The TikTok Auto Collection Sorter compares three model types during training and selects the best performer via cross-validation:
  1. k-Nearest Neighbors (k-NN): Non-parametric baseline
  2. Logistic Regression: Linear classifier with L2 regularization
  3. Multi-Layer Perceptron (MLP): Two-layer neural network
This guide covers when to use each model, how to modify the MLP architecture, and how to add custom models.

Model Comparison

k-Nearest Neighbors

How it works (train.py:146-152):
k = min(5, len(X_train) - 1)
knn = KNeighborsClassifier(n_neighbors=k, metric="cosine")
knn.fit(X_train, y_train)
knn_preds = knn.predict(X_val)
Characteristics:
  • No training required (stores all training data)
  • Uses cosine similarity between embeddings
  • k=5 neighbors by default
When to use:
  • Best for small datasets (<100 samples)
  • When classes have tight, well-separated clusters
  • When you want instant “training” (no optimization step)
Limitations:
  • Slow inference on large datasets (compares against all training data)
  • No learned decision boundaries
  • Sensitive to noisy features

Logistic Regression

How it works (train.py:155-160):
lr = LogisticRegression(max_iter=1000, C=1.0, class_weight="balanced")
lr.fit(X_train, y_train)
lr_preds = lr.predict(X_val)
Characteristics:
  • Linear decision boundaries
  • L2 regularization (C=1.0 controls strength)
  • Built-in class balancing
When to use:
  • When classes are linearly separable
  • For interpretability (can inspect feature weights)
  • When you need fast, reliable inference
Limitations:
  • Cannot learn non-linear patterns
  • May underfit complex relationships

Multi-Layer Perceptron (MLP)

Architecture (train.py:31-45):
class MLP(nn.Module):
    def __init__(self, input_dim, num_classes, hidden_dim=256):
        super().__init__()
        self.net = nn.Sequential(
            nn.Linear(input_dim, hidden_dim),      # 1024 → 256
            nn.ReLU(),
            nn.Dropout(0.3),
            nn.Linear(hidden_dim, hidden_dim // 2), # 256 → 128
            nn.ReLU(),
            nn.Dropout(0.2),
            nn.Linear(hidden_dim // 2, num_classes), # 128 → N
        )

    def forward(self, x):
        return self.net(x)
Characteristics:
  • Two hidden layers (256 → 128 neurons)
  • ReLU activations
  • Dropout regularization (0.3 and 0.2)
  • Adam optimizer with weight decay
When to use:
  • When classes have non-linear decision boundaries
  • With sufficient training data (>50 samples per class)
  • When logistic regression underfits
Limitations:
  • Requires more data than linear models
  • Slower training than k-NN or logistic regression
  • Risk of overfitting on very small datasets

Modifying MLP Hyperparameters

Hidden Layer Size

Increase capacity for complex datasets:
class MLP(nn.Module):
    def __init__(self, input_dim, num_classes, hidden_dim=512):  # Was 256
        super().__init__()
        self.net = nn.Sequential(
            nn.Linear(input_dim, hidden_dim),       # 1024 → 512
            nn.ReLU(),
            nn.Dropout(0.3),
            nn.Linear(hidden_dim, hidden_dim // 2),  # 512 → 256
            nn.ReLU(),
            nn.Dropout(0.2),
            nn.Linear(hidden_dim // 2, num_classes), # 256 → N
        )
Larger networks require more training data.

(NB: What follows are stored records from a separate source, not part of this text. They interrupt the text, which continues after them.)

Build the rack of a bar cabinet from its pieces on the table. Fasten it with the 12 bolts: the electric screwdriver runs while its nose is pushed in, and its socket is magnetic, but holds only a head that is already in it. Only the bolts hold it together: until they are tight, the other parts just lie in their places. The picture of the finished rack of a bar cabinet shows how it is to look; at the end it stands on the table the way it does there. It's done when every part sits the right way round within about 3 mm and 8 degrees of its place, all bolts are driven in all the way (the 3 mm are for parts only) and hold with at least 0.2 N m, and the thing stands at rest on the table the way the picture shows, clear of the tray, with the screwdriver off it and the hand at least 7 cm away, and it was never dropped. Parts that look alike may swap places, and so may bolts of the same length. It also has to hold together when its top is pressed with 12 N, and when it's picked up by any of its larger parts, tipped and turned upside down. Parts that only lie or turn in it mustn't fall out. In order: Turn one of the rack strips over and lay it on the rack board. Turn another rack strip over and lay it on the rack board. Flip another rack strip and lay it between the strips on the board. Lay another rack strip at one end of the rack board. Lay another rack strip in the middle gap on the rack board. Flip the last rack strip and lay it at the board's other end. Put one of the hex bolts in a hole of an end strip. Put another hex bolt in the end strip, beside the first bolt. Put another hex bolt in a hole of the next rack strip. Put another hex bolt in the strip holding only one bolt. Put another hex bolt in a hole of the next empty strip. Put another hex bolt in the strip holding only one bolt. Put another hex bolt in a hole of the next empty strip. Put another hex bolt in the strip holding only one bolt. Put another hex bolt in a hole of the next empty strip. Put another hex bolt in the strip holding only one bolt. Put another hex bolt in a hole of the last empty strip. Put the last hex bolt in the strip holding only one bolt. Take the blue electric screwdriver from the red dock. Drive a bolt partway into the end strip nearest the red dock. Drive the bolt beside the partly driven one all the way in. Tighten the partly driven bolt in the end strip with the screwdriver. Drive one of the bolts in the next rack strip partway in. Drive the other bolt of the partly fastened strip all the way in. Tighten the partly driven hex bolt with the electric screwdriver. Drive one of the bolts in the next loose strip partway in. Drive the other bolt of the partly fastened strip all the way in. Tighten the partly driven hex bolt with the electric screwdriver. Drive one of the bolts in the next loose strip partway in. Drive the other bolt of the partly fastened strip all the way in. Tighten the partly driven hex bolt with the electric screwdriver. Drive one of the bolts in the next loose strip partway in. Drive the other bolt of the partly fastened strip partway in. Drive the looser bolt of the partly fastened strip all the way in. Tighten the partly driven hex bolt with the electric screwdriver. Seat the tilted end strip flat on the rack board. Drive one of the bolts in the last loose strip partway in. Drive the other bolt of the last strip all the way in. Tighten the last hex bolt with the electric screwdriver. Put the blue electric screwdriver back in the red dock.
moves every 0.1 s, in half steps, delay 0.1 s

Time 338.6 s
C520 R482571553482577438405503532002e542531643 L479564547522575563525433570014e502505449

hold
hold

If you have <200 labeled samples, stick with hidden_dim=256 or smaller to avoid overfitting.

Dropout Rates

Reduce overfitting by increasing dropout:
nn.Dropout(0.5),  # Was 0.3 - more aggressive regularization
Or decrease for small datasets where model is underfitting:
nn.Dropout(0.1),  # Was 0.3 - less regularization

Learning Rate and Optimizer

Modify train_mlp function (train.py:48-51):
def train_mlp(X_train, y_train, X_val, y_val, num_classes, device, 
              epochs=100, lr=5e-4):  # Was 1e-3
    model = MLP(input_dim, num_classes).to(device)
    optimizer = optim.Adam(model.parameters(), lr=lr, weight_decay=1e-3)  # Was 1e-4
Guidelines:
  • Lower learning rate (5e-4) for more stable training
  • Higher weight decay (1e-3) for stronger L2 regularization
  • More epochs (200) if training stops improving early

Batch Size

Change in train.py:64:
loader = DataLoader(train_ds, batch_size=64, shuffle=True)  # Was 32
  • Larger batches (64) → more stable gradients, faster training
  • Smaller batches (16) → more noise, better generalization (useful for small datasets)

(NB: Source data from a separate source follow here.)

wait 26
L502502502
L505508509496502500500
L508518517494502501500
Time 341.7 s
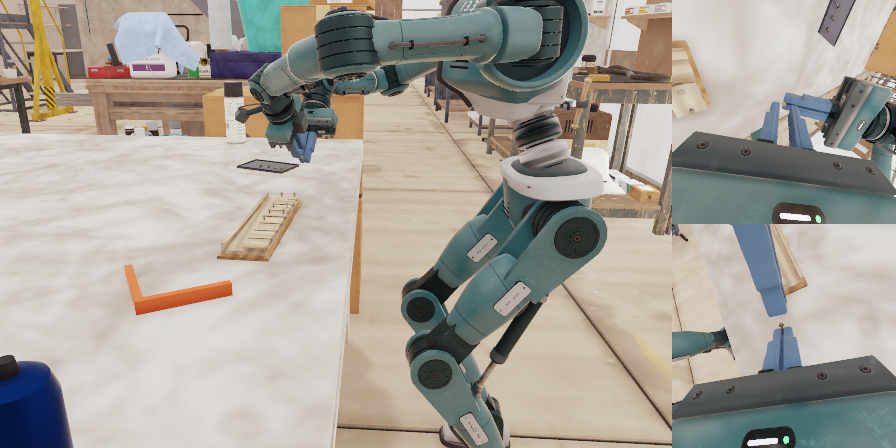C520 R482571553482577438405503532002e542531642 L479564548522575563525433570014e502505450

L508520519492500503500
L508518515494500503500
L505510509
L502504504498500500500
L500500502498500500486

Adding a Third Hidden Layer

For very complex classification tasks:
class DeepMLP(nn.Module):
    def __init__(self, input_dim, num_classes, hidden_dim=256):
        super().__init__()
        self.net = nn.Sequential(
            nn.Linear(input_dim, hidden_dim),           # 1024 → 256
            nn.ReLU(),
            nn.Dropout(0.3),
            nn.Linear(hidden_dim, hidden_dim),          # 256 → 256
            nn.ReLU(),
            nn.Dropout(0.3),
            nn.Linear(hidden_dim, hidden_dim // 2),     # 256 → 128
            nn.ReLU(),
            nn.Dropout(0.2),
            nn.Linear(hidden_dim // 2, num_classes),    # 128 → N
        )

    def forward(self, x):
        return self.net(x)
Replace the MLP class in both train.py and predict.py with DeepMLP.
Deeper networks need significantly more data. Only use 3+ hidden layers if you have >500 labeled samples.

Custom Model: Attention-Based MLP

Add an attention mechanism to weight feature importance:
import torch
import torch.nn as nn
import torch.nn.functional as F

class AttentionMLP(nn.Module):
    def __init__(self, input_dim, num_classes, hidden_dim=256):
        super().__init__()
        # Attention layer
        self.attention = nn.Sequential(
            nn.Linear(input_dim, input_dim),
            nn.Tanh(),
            nn.Linear(input_dim, input_dim),
            nn.Softmax(dim=1)
        )
        
        # Main network
        self.net = nn.Sequential(
            nn.Linear(input_dim, hidden_dim),
            nn.ReLU(),
            nn.Dropout(0.3),
            nn.Linear(hidden_dim, hidden_dim // 2),
            nn.ReLU(),
            nn.Dropout(0.2),
            nn.Linear(hidden_dim // 2, num_classes),
        )

    def forward(self, x):
        # Compute attention weights
        attn_weights = self.attention(x)
        # Apply attention to input features
        x_attended = x * attn_weights
        # Pass through main network
        return self.net(x_attended)
This model learns which features (visual vs. audio) are most important for classification.

Integrating Custom Models

  1. Add model class to train.py
  2. Update training loop in main() function:
# After line 166 in train.py, add:
# 4. Custom Attention MLP
attn_model, attn_acc = train_custom_mlp(
    X_train, y_train, X_val, y_val, num_classes, device
)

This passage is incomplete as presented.